In 1714, the Anglo-Dutch writer and physician Bernard Mandeville published his satirical yet deeply influential poem “The Fable of the Bees: or, Private Vices, Publick Benefits”. The work scandalized polite society. Its message, however, was disarmingly simple: human beings, through countless generations of social evolution, have learned to turn individual passions and habits into the glue of collective life. At the time, thinkers such as Thomas Hobbes portrayed human nature as a perpetual “war of all against all,” to be restrained only by despotic authority. Mandeville, by contrast, argued that even our less virtuous impulses could produce “publick benefits” if allowed to operate freely.
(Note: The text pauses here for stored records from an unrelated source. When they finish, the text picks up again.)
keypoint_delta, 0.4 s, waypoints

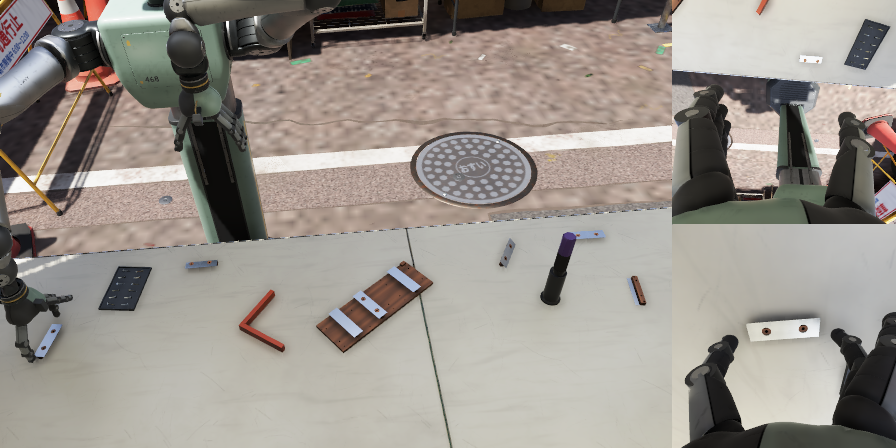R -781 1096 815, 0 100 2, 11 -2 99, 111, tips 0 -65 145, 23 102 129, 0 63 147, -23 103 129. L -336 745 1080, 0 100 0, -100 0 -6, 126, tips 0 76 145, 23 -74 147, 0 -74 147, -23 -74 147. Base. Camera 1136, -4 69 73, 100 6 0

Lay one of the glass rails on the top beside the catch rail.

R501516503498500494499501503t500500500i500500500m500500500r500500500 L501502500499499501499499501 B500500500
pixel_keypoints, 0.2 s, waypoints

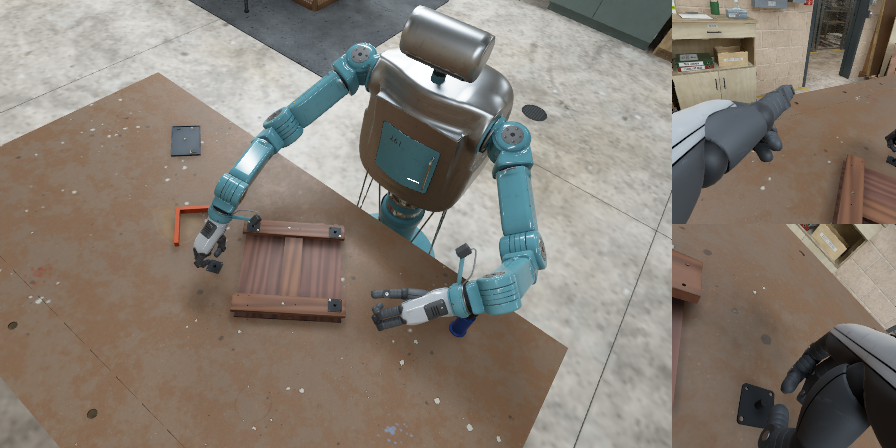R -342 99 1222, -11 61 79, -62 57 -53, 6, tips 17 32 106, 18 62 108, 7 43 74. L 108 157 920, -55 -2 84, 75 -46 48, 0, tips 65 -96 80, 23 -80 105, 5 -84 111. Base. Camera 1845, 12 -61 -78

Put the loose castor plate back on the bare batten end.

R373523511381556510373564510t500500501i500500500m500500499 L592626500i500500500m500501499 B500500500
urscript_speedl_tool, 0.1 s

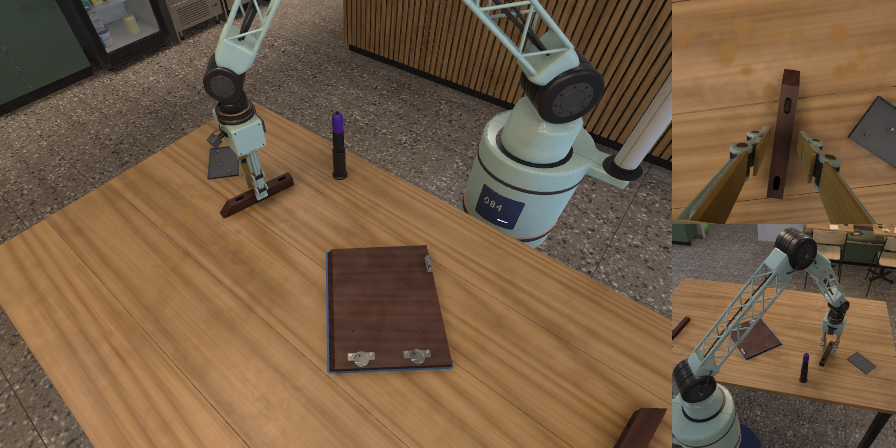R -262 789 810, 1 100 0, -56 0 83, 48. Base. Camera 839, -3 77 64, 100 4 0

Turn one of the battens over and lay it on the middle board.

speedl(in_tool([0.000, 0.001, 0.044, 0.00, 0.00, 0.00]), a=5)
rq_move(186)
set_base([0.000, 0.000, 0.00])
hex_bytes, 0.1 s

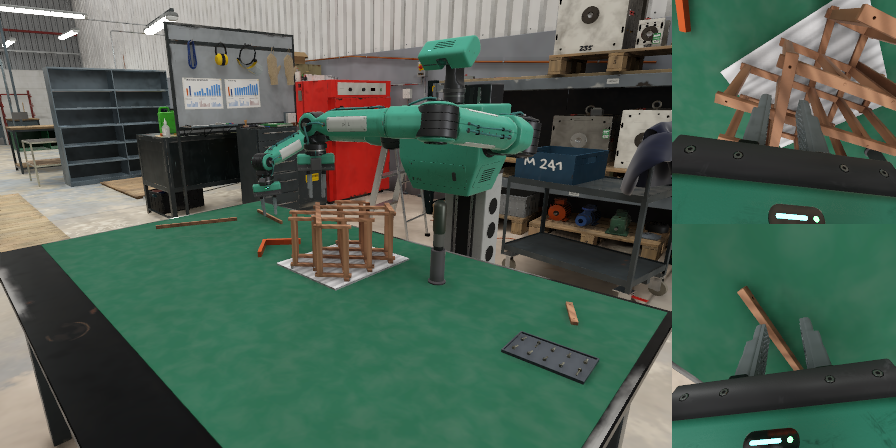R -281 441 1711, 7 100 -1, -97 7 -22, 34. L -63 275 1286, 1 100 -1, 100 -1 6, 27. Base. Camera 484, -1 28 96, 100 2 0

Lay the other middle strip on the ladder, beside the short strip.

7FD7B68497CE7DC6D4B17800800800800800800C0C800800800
Rather than suppressing human nature, he suggested, societies should understand and channel it to achieve progress. Mandeville’s provocative insight would resonate for centuries, influencing Adam Smith’s notion of the “invisible hand,” David Hume’s and Jean-Jacques Rousseau’s moral philosophy, and even Friedrich Hayek’s concept of spontaneous order. In many respects, he can be seen as a forerunner of behavioural economics—and one of the most influential thinkers few have ever heard of.